Сложности многоплоскостной категоризации часто дополняются многоуровневым бытованием смысла, смысловой партитурной организацией текста: дело касается одновременного присутствия более чем одного смысла в пределах очень ограниченного отрезка текстовой (речевой) цепи. Некоторые партитурные сочетания типичны и легко схватываются переживанием опытного читателя: трагическое плюс ужасное; трагическое плюс жалкое; трагическое плюс безобразное. Более сложная герменевтическая ситуация имеет место тогда, когда уже категоризованный смысл существует как одновременное наличие более частных смыслов. Так что смысл "отчуждение" состоит из очень разных идеальных компонентов: все делается со мной, но не видно мне", "бессилие перед лицом силы", "отсутствие правил для тех, кто что-то делает со мной", "одиночество, одинокость", "изолированность" и т.п. Добавим к этому, что все новые смыслы в течение долгого времени существуют таким образом, что одновременно переживается и новый смысл, и набор смыслов, образующих его партитуру. Напомним еще раз, что кроме партитурной многоуровневости существует еще более сильная многоплоскостность категоризаций.

 

Особого внимания заслуживает и такая организованность смыслов, как целый мир значащих переживаний. Смыслы, действительно, способны бытовать в виде собственно человеческих чувств и переживаний. Эта - третья по счету - организованность смыслов часто недооценивается многими авторами. Кроме того, многие авторы не обращают внимания на то, что человеческие состояния бывают "состояниями без смысла" (больно при ожоге) и "состояниями со смыслом" (Как бы "больно" из-за умственной отсталости ближнего). Состояния со смыслом (поддающиеся описанию часто лишь в метафорической форме) образуют значащие переживания. Слова experience, Erlebnis, Vecu в зарубежных материалистических и позитивистских работах по гуманитарным наукам избегаются. Что же касается работ, представляющих философский идеализм, то здесь переживание соотносится с "вечным Я, живущим среди переживаний и владеющим, направляющим и контролирующим как самого себя, так и их" [Bowne 1908:262].

 

Трудно сказать, которая из позиций хуже - то ли только что названная, то ли та, в которой термин Erlebnis, experience отвергается на том основании, что якобы не бывает private experience [Howie 1975:183]. Не рассматриваются значащие переживания и в более поздних ответвлениях позитивистской психологии: считается, что переживания имеют такое же отношение к деятельности субъекта, как скрип колеса к факторам его вращения [возражения против этой концепции см.: Shaffer 1978:11-12; большое место в деятельности этот автор отводит "осознанному переживанию"].

 

Переживание смысла, значащее переживание всегда очень индивидуализировано.
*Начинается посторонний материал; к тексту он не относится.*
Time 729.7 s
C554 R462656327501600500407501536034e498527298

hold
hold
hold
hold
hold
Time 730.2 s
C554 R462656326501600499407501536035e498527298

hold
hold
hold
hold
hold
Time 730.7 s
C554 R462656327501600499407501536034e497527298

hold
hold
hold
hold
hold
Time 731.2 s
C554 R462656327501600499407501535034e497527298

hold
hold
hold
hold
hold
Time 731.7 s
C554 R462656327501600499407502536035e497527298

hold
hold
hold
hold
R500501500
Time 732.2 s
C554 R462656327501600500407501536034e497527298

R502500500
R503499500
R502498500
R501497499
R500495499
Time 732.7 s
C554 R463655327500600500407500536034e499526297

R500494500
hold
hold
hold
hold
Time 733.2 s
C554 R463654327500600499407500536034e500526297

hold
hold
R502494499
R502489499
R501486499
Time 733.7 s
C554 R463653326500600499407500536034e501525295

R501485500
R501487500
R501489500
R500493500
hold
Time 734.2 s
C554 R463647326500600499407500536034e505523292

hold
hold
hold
В.О. Ключевский [1968:345]: "Вспоминая былое, вдруг иногда будто почуешь запах юности". К. Маркс: [1956:593]: "Смысл какого-нибудь предмета для меня... простирается ровно настолько, насколько простирается мое чувство". Эта общность смысла и переживания обусловлена тем, что значащее переживание - это переживаемый смысл и осмысленное переживание, причем переживаемый смысл есть результат смыслообразования в онтологической конструкции, осмысленное переживание есть момент осмысления переживания как одного из компонентов рефлективной реальности. Как видим, и одно и другое - ипостаси рефлексии; последняя не разделяет такие группы смыслов, которые соотносительны либо с чувством, либо с разумом: смыслы-переживания и смыслы-знания равноправно выступают как организованности рефлексии, ее ипостаси, способы ее инобытия. Противопоставление смыслов-переживаний и смыслов-знаний, их разделение производится общественной историей, но история тоже не делает это разделение безусловным! Состав духа - сплав разума и чувства.

 

Смысл - это "чувствуемый смысл". "Чувствование" тесно связано с осмыслением рефлективной реальности в той ее части, в которой уже представлены какие-то сходные или менее сходные переживания. Особенность значащих переживаний - их передаваемость средствами текстопостроения. Например, переживание сходства хорошо передается метафоризациями, но ведь и в самой метафоре всегда есть чувствование нового смысла [Gendlin 1962:117]. Чувство, сопряженное со смыслом - это не "эмоция". Эмоция - это "я-переживание" [Волошинов 1929:164] или же - "неофициальное сознание": оно выпадает из социального контекста и не опредмечивается в речи [Волошинов 1927:134]. Трактуя значащие переживания, мы в первую очередь обращаем внимание на "мы-переживание". Тем более не является "эмоцией" смысл, перевыражаемый искусством [Tejera 1966:62]. Значащее переживание отличается от эмоции рефлективностью, именно рефлексия и делает переживание осмысленным, собственно человеческим переживанием и собственно человеческим чувством. Эмоция процедурна, чувство действенно, поскольку оно, во-первых, возникает из перестройки материала рефлективной реальности, во-вторых, несет на себе печать социальной нормативности, в-третьих, есть инобытие рефлексии, фиксируемой в поясе мыследействования. Ничего этого нет в эмоции.

 

Не случайно понятие "переживание" - одно из главных понятий гуманитарного знания [особенно у немецкоязычных народов - см.: Sauerland 1973]. Термин "переживание" был очень эффективно оживлен В. Дильтеем, считавшим переживание духовной стороной жизни. Человек у него - "единство переживаний" [Цинцадзе 1975:27]. По Дильтею, жизнь человека - это жизнь в мире смыслов.

 

Итак, смысл - это переживаемый, чувствуемый смысл. Как отмечает М. Мерло-Понти [Merleau-Ponty 1945:452], "всякое сознание есть, в той или степени, сознание перцептивное". Смысл переживается, и при этом переживания имеют смысл [Бассин 1973:23]. Смысл - социальная форма значащих переживаний, часть "мира коллективно исповедуемых представлений" [Ильенков 1984:СК:45]. В смыслах - данная собственно человеческими чувствами репрезентация субъекту содержательности духовного бытия - "при установке на то, что все это надо прожить, пережить, вынести" [Василюк 1984:12].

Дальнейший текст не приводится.